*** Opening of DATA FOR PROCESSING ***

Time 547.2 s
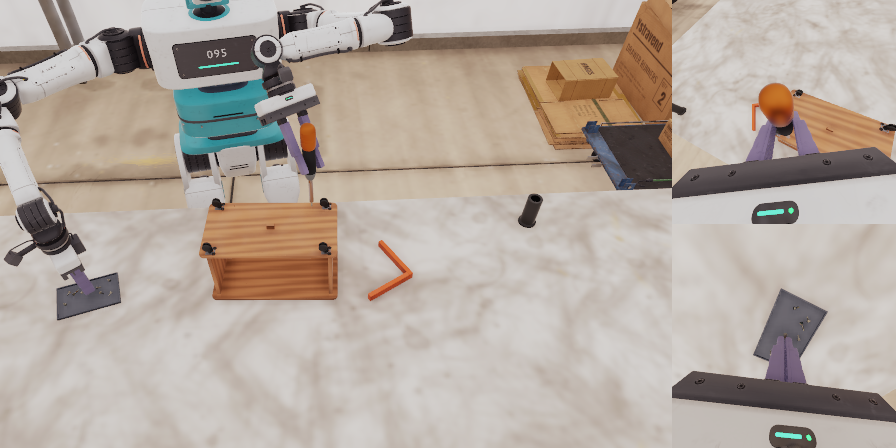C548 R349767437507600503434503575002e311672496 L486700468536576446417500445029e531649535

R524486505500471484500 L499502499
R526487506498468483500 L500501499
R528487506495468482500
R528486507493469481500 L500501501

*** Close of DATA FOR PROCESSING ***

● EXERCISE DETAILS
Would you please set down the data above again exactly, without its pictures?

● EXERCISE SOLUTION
Time 547.2 s
C548 R349767437507600503434503575002e311672496 L486700468536576446417500445029e531649535

R524486505500471484500 L499502499
R526487506498468483500 L500501499
R528487506495468482500
R528486507493469481500 L500501501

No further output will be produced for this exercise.